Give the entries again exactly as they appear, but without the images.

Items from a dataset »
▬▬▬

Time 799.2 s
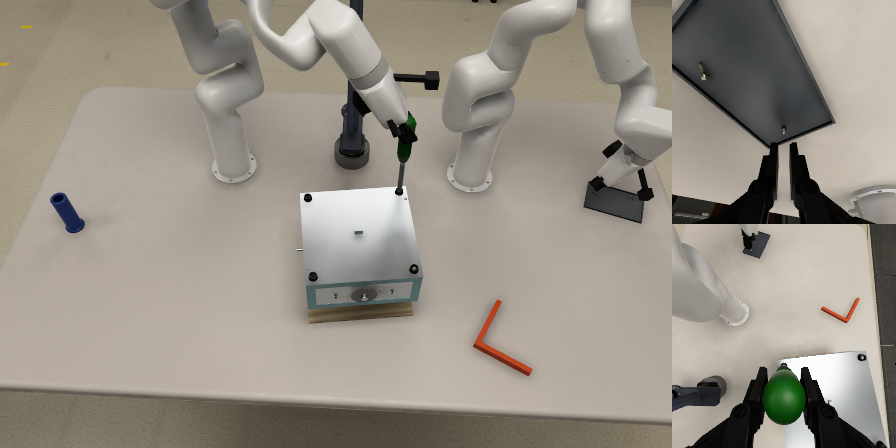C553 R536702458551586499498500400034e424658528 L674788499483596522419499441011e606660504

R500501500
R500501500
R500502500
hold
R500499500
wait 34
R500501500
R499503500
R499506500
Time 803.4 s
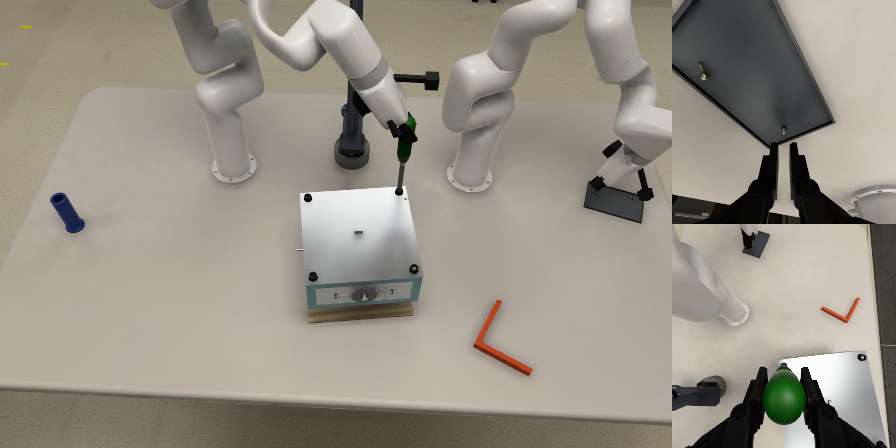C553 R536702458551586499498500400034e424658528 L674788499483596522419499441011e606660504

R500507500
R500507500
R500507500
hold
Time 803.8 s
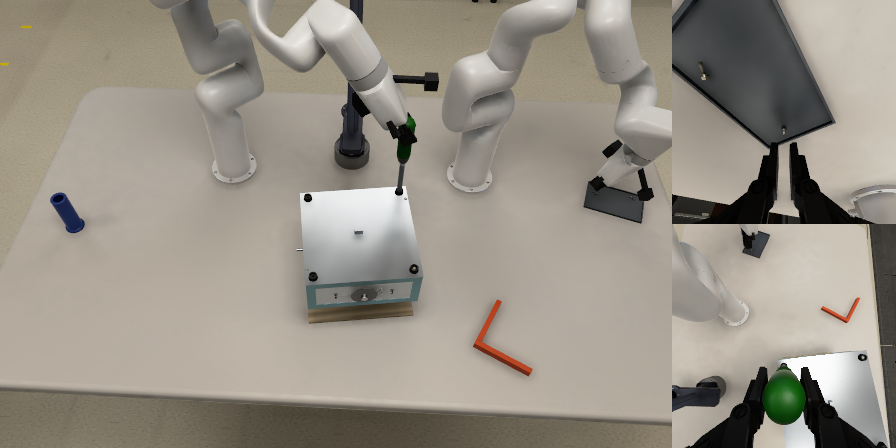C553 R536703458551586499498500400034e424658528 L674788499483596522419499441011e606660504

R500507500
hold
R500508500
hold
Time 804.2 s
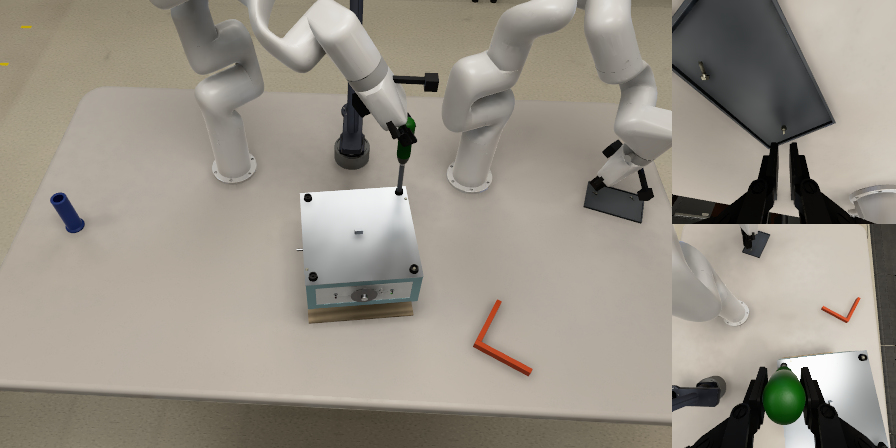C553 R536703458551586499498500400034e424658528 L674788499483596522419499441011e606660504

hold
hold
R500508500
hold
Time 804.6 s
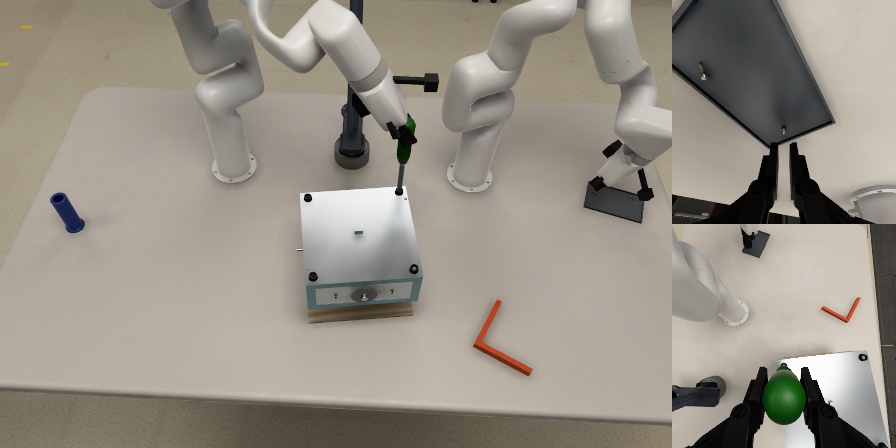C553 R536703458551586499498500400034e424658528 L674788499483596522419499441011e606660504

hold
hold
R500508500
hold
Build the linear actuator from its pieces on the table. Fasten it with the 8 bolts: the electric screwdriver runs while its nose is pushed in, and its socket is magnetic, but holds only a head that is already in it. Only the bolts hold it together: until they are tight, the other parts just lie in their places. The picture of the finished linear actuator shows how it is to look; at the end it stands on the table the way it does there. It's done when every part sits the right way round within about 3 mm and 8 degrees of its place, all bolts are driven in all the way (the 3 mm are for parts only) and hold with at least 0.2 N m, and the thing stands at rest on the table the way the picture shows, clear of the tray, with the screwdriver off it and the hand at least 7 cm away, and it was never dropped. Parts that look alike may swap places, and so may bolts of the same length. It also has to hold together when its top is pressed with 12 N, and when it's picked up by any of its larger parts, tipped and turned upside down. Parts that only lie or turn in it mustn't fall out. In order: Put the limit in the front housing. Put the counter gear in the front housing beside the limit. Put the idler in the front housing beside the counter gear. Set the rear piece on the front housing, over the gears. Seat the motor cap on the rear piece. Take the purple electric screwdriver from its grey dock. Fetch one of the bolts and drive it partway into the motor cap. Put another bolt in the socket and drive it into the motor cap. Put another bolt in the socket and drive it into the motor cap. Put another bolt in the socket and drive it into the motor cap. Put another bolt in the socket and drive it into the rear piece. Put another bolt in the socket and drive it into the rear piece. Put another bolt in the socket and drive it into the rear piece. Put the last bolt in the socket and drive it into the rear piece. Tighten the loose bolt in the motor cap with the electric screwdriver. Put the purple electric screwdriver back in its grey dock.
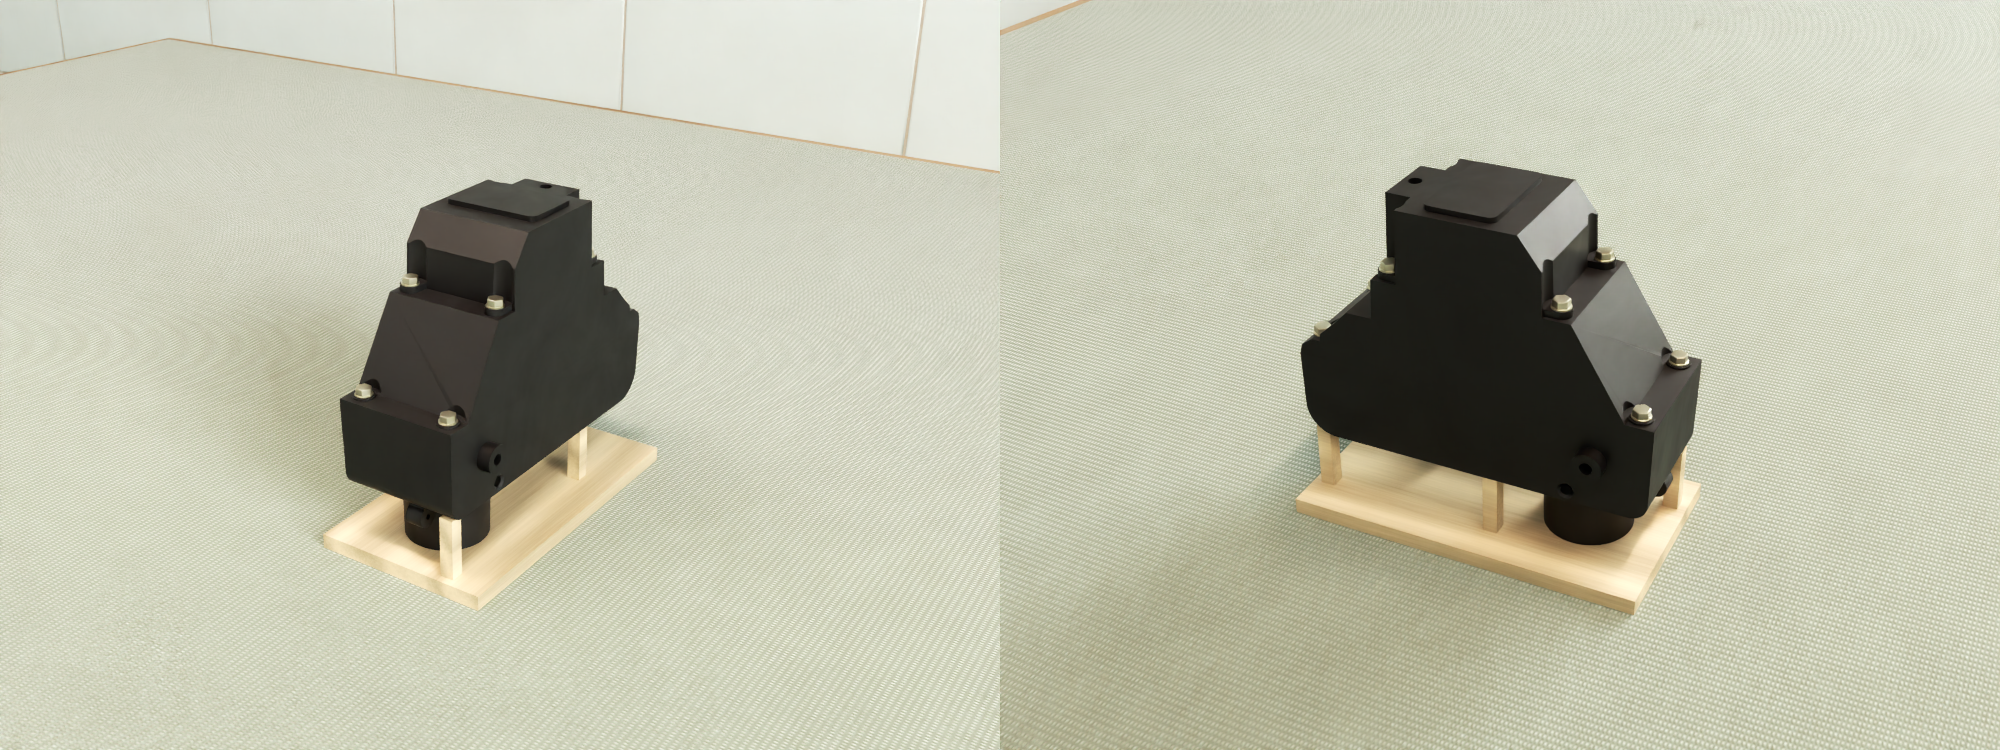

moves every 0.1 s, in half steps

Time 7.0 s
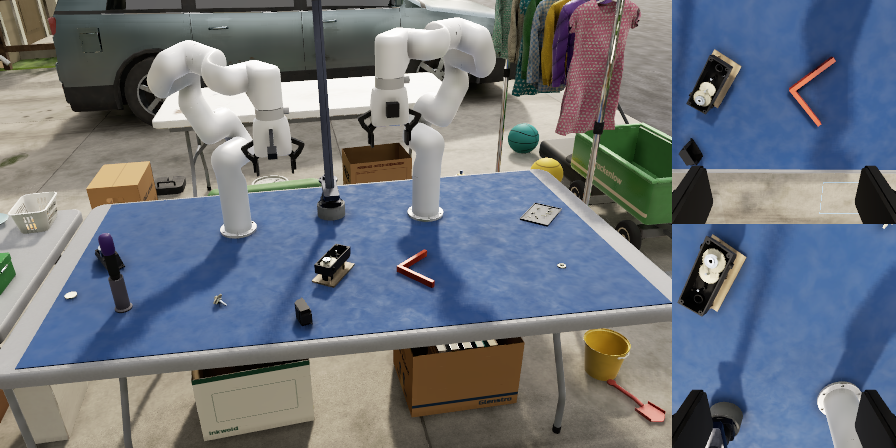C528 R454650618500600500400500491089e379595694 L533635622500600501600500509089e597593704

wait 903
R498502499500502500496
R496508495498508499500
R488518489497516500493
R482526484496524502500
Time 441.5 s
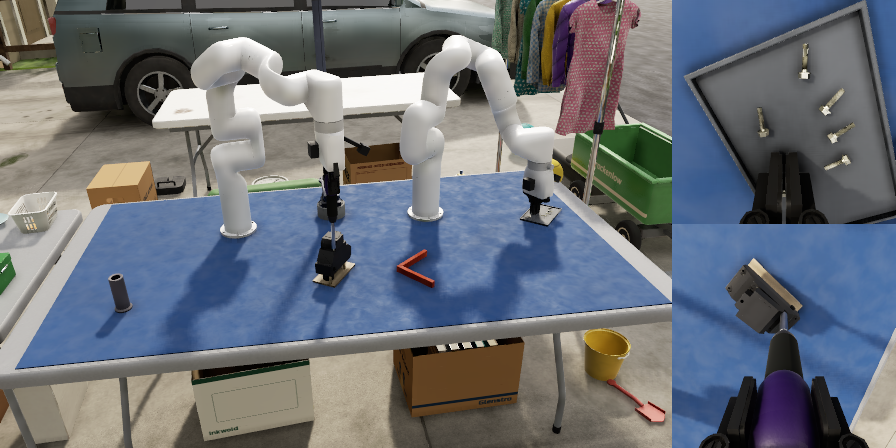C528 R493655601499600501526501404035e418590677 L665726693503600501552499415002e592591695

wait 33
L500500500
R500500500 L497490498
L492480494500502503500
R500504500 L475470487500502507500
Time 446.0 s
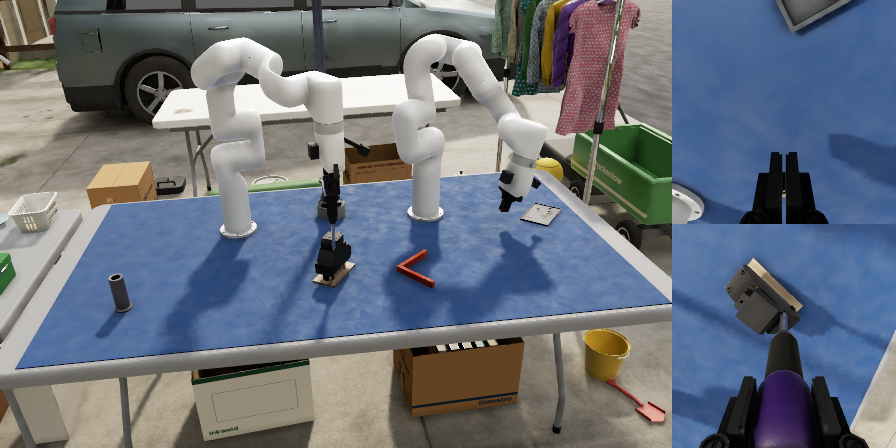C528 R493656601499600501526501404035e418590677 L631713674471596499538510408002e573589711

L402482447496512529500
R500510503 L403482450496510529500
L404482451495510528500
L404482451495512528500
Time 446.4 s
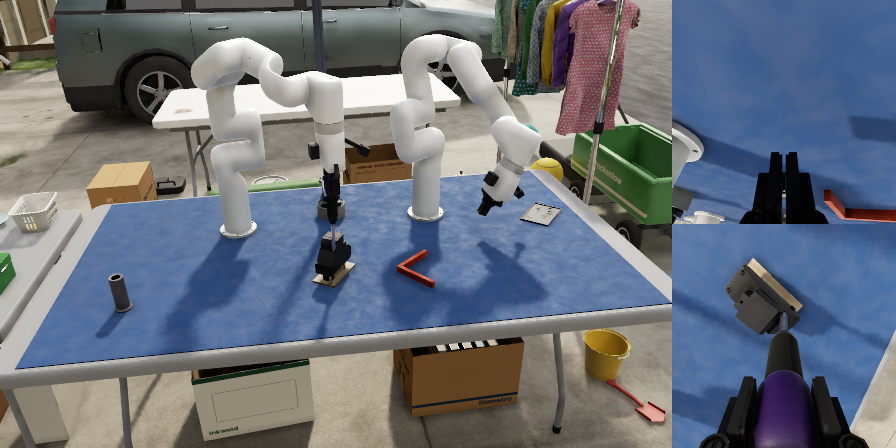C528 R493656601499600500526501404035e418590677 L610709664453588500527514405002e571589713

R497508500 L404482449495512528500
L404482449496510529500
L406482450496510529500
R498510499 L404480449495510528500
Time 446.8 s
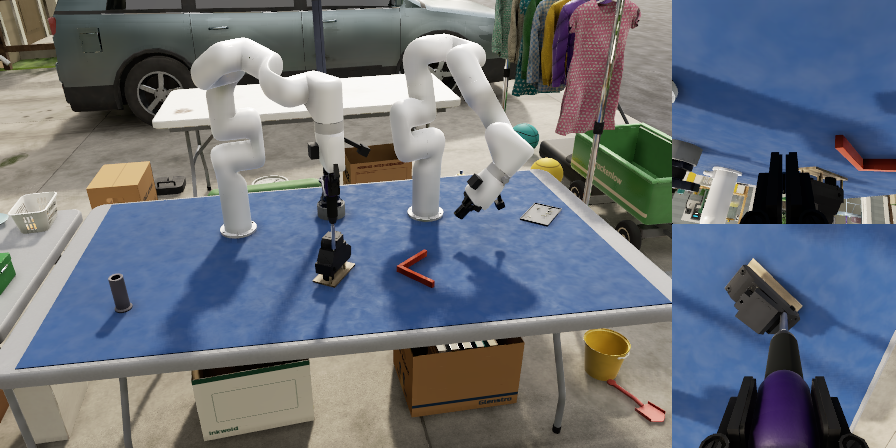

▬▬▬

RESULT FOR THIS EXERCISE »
Time 799.2 s
C553 R536702458551586499498500400034e424658528 L674788499483596522419499441011e606660504

R500501500
R500501500
R500502500
hold
R500499500
wait 34
R500501500
R499503500
R499506500
Time 803.4 s
C553 R536702458551586499498500400034e424658528 L674788499483596522419499441011e606660504

R500507500
R500507500
R500507500
hold
Time 803.8 s
C553 R536703458551586499498500400034e424658528 L674788499483596522419499441011e606660504

R500507500
hold
R500508500
hold
Time 804.2 s
C553 R536703458551586499498500400034e424658528 L674788499483596522419499441011e606660504

hold
hold
R500508500
hold
Time 804.6 s
C553 R536703458551586499498500400034e424658528 L674788499483596522419499441011e606660504

hold
hold
R500508500
hold
Build the linear actuator from its pieces on the table. Fasten it with the 8 bolts: the electric screwdriver runs while its nose is pushed in, and its socket is magnetic, but holds only a head that is already in it. Only the bolts hold it together: until they are tight, the other parts just lie in their places. The picture of the finished linear actuator shows how it is to look; at the end it stands on the table the way it does there. It's done when every part sits the right way round within about 3 mm and 8 degrees of its place, all bolts are driven in all the way (the 3 mm are for parts only) and hold with at least 0.2 N m, and the thing stands at rest on the table the way the picture shows, clear of the tray, with the screwdriver off it and the hand at least 7 cm away, and it was never dropped. Parts that look alike may swap places, and so may bolts of the same length. It also has to hold together when its top is pressed with 12 N, and when it's picked up by any of its larger parts, tipped and turned upside down. Parts that only lie or turn in it mustn't fall out. In order: Put the limit in the front housing. Put the counter gear in the front housing beside the limit. Put the idler in the front housing beside the counter gear. Set the rear piece on the front housing, over the gears. Seat the motor cap on the rear piece. Take the purple electric screwdriver from its grey dock. Fetch one of the bolts and drive it partway into the motor cap. Put another bolt in the socket and drive it into the motor cap. Put another bolt in the socket and drive it into the motor cap. Put another bolt in the socket and drive it into the motor cap. Put another bolt in the socket and drive it into the rear piece. Put another bolt in the socket and drive it into the rear piece. Put another bolt in the socket and drive it into the rear piece. Put the last bolt in the socket and drive it into the rear piece. Tighten the loose bolt in the motor cap with the electric screwdriver. Put the purple electric screwdriver back in its grey dock.

moves every 0.1 s, in half steps

Time 7.0 s
C528 R454650618500600500400500491089e379595694 L533635622500600501600500509089e597593704

wait 903
R498502499500502500496
R496508495498508499500
R488518489497516500493
R482526484496524502500
Time 441.5 s
C528 R493655601499600501526501404035e418590677 L665726693503600501552499415002e592591695

wait 33
L500500500
R500500500 L497490498
L492480494500502503500
R500504500 L475470487500502507500
Time 446.0 s
C528 R493656601499600501526501404035e418590677 L631713674471596499538510408002e573589711

L402482447496512529500
R500510503 L403482450496510529500
L404482451495510528500
L404482451495512528500
Time 446.4 s
C528 R493656601499600500526501404035e418590677 L610709664453588500527514405002e571589713

R497508500 L404482449495512528500
L404482449496510529500
L406482450496510529500
R498510499 L404480449495510528500
Time 446.8 s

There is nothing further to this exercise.